Я велел позвать кучера. Оказалось, что Ермолай не солгал: коренник действительно не ступал на ногу. Я немедленно распорядился, чтобы его расковали и поставили на сырую глину.
— Что ж? Лошадей нанять в Тулу прикажете? — пристал ко мне Ермолай.
— Да разве можно в этом захолустье найти лошадей? — воскликнул я с невольной досадой…
Деревня, в которой мы находились, была заглазная, глухая; все ее обитатели казались голышами; мы с трудом отыскали одну — не то что белую, а мало-мальски просторную избу.
— Можно, — ответил Ермолай с обычной своей невозмутимостью. — Вы про здешнюю деревню сказали верно; а только в этом самом месте проживал один крестьянин. Умнеющий! богатый! Девять лошадей имел. Сам-то он помер, и старший сын теперь всем орудует. Человек — из глупых глупый, ну, однако отцовское добро протрясти еще не успел.
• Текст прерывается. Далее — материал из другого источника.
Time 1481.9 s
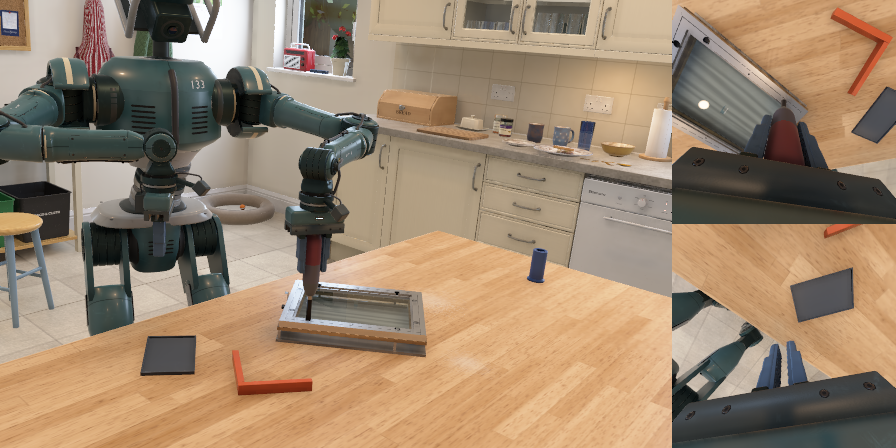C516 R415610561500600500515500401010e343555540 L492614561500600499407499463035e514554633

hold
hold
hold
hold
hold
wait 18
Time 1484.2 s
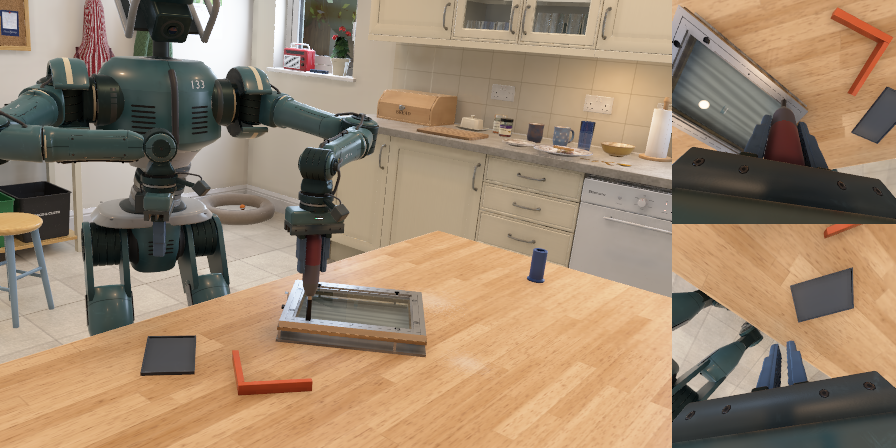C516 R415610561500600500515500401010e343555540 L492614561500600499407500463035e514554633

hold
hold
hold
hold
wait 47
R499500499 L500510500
Мы у него лошадьми раздобудемся. Прикажите, я его приведу. Братья у него, слышно, ребята шустрые… а все-таки он им голова.
— Почему же это так?
— А потому — старшой! Значит, младшие — покоряйся! — Тут Ермолай сильно и непечатно отозвался о младших братьях вообще. Я его приведу. Он простой. С ним — да не сговориться?
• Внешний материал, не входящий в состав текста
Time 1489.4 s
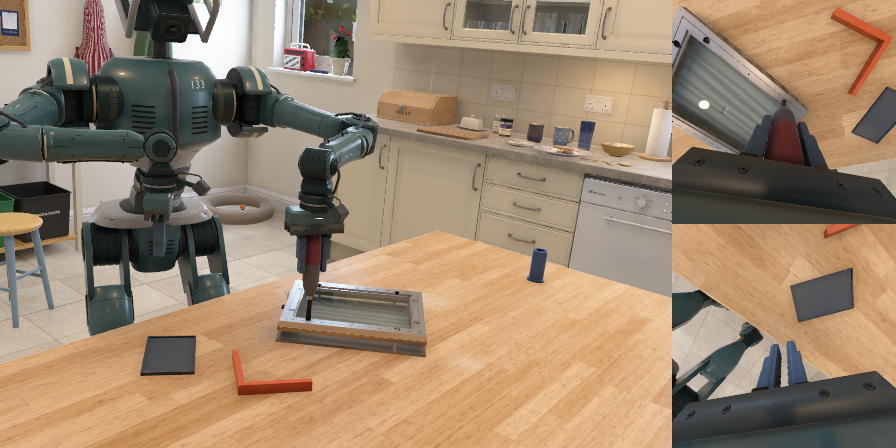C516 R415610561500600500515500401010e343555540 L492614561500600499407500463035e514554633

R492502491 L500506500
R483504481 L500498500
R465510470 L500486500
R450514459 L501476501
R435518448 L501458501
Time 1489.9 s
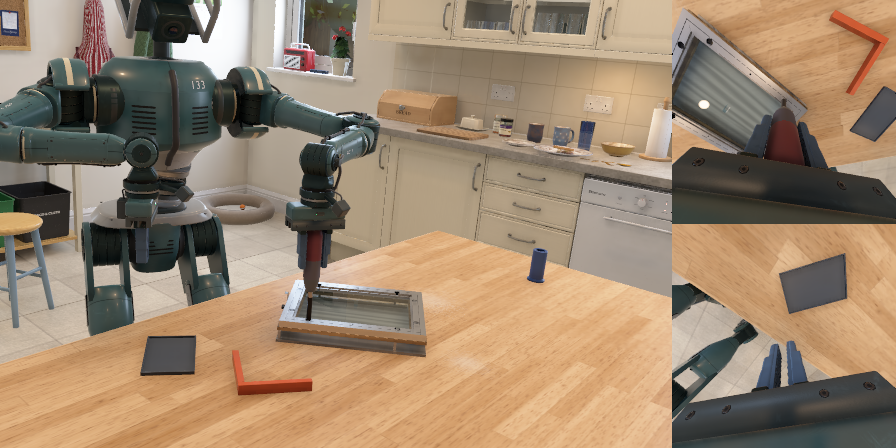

Пока Ермолай ходил за «простым» человеком, мне пришло в голову: не лучше ли мне самому съездить в Тулу? Во-первых, я, наученный опытом, плохо надеялся на Ермолая; я послал его однажды в город за покупками, он обещался исполнить все мои поручения в течение одного дня — и пропадал целую неделю, пропил все деньги и вернулся пеший — а поехал на беговых дрожках. Во-вторых, у меня был в Туле барышник знакомый; я мог купить у него лошадь на место охромевшего коренника.
«Решенное дело! — подумал я. — Съезжу сам; а спать можно и в дороге — благо тарантас покойный».
— Привел! — воскликнул четверть часа спустя Ермолай, вваливаясь в избу. Вслед за ним вошел рослый мужик в белой рубахе, синих портах и лаптях, белобрысый, подслеповатый, с рыжей бородкой клинушком, длинным пухлым носом и разинутым ртом. Он, точно, смотрел «простецом».
— Вот извольте, — промолвил Ермолай, — лошади у него есть, и он согласен.
— То ись, значит, я… — заговорил мужик сиповатым голосом и с запинкой, встряхивая свои жидкие волосы и перебирая пальцами околыш шапки, которую держал в руках. — Я, значит…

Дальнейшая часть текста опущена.